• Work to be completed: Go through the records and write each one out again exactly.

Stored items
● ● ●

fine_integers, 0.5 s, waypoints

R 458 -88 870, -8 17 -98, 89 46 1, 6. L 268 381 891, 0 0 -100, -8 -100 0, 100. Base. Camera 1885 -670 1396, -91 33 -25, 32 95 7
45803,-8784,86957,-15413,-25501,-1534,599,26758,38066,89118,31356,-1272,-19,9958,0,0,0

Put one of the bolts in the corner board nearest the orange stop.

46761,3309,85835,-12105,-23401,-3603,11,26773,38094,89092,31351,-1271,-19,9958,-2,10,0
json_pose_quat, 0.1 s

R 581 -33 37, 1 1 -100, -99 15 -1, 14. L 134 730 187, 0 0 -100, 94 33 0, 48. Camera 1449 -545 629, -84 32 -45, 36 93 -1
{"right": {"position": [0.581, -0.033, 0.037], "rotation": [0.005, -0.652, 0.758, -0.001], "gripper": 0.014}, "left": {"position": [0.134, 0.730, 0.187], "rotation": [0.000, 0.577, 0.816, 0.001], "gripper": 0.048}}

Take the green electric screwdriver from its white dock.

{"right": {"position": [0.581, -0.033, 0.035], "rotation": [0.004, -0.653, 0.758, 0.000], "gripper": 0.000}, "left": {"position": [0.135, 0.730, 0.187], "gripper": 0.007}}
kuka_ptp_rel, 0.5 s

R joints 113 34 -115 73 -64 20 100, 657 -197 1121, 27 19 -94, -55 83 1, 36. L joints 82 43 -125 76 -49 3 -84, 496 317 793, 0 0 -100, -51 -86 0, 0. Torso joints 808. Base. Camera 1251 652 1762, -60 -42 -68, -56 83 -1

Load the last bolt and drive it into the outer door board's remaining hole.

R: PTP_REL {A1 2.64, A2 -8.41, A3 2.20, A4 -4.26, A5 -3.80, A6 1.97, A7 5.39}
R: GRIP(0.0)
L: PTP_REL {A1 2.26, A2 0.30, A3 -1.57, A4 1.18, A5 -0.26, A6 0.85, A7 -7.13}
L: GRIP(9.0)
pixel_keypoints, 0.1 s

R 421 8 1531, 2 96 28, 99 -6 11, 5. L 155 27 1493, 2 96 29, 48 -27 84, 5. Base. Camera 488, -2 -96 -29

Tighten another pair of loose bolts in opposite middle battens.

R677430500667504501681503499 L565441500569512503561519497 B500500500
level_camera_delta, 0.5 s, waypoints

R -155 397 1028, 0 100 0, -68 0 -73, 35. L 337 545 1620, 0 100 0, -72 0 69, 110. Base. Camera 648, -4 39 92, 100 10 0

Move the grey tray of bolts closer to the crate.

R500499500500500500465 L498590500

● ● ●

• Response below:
fine_integers, 0.5 s, waypoints

R 458 -88 870, -8 17 -98, 89 46 1, 6. L 268 381 891, 0 0 -100, -8 -100 0, 100. Base. Camera 1885 -670 1396, -91 33 -25, 32 95 7
45803,-8784,86957,-15413,-25501,-1534,599,26758,38066,89118,31356,-1272,-19,9958,0,0,0

Put one of the bolts in the corner board nearest the orange stop.

46761,3309,85835,-12105,-23401,-3603,11,26773,38094,89092,31351,-1271,-19,9958,-2,10,0
json_pose_quat, 0.1 s

R 581 -33 37, 1 1 -100, -99 15 -1, 14. L 134 730 187, 0 0 -100, 94 33 0, 48. Camera 1449 -545 629, -84 32 -45, 36 93 -1
{"right": {"position": [0.581, -0.033, 0.037], "rotation": [0.005, -0.652, 0.758, -0.001], "gripper": 0.014}, "left": {"position": [0.134, 0.730, 0.187], "rotation": [0.000, 0.577, 0.816, 0.001], "gripper": 0.048}}

Take the green electric screwdriver from its white dock.

{"right": {"position": [0.581, -0.033, 0.035], "rotation": [0.004, -0.653, 0.758, 0.000], "gripper": 0.000}, "left": {"position": [0.135, 0.730, 0.187], "gripper": 0.007}}
kuka_ptp_rel, 0.5 s

R joints 113 34 -115 73 -64 20 100, 657 -197 1121, 27 19 -94, -55 83 1, 36. L joints 82 43 -125 76 -49 3 -84, 496 317 793, 0 0 -100, -51 -86 0, 0. Torso joints 808. Base. Camera 1251 652 1762, -60 -42 -68, -56 83 -1

Load the last bolt and drive it into the outer door board's remaining hole.

R: PTP_REL {A1 2.64, A2 -8.41, A3 2.20, A4 -4.26, A5 -3.80, A6 1.97, A7 5.39}
R: GRIP(0.0)
L: PTP_REL {A1 2.26, A2 0.30, A3 -1.57, A4 1.18, A5 -0.26, A6 0.85, A7 -7.13}
L: GRIP(9.0)
pixel_keypoints, 0.1 s

R 421 8 1531, 2 96 28, 99 -6 11, 5. L 155 27 1493, 2 96 29, 48 -27 84, 5. Base. Camera 488, -2 -96 -29

Tighten another pair of loose bolts in opposite middle battens.

R677430500667504501681503499 L565441500569512503561519497 B500500500
level_camera_delta, 0.5 s, waypoints

R -155 397 1028, 0 100 0, -68 0 -73, 35. L 337 545 1620, 0 100 0, -72 0 69, 110. Base. Camera 648, -4 39 92, 100 10 0

Move the grey tray of bolts closer to the crate.

R500499500500500500465 L498590500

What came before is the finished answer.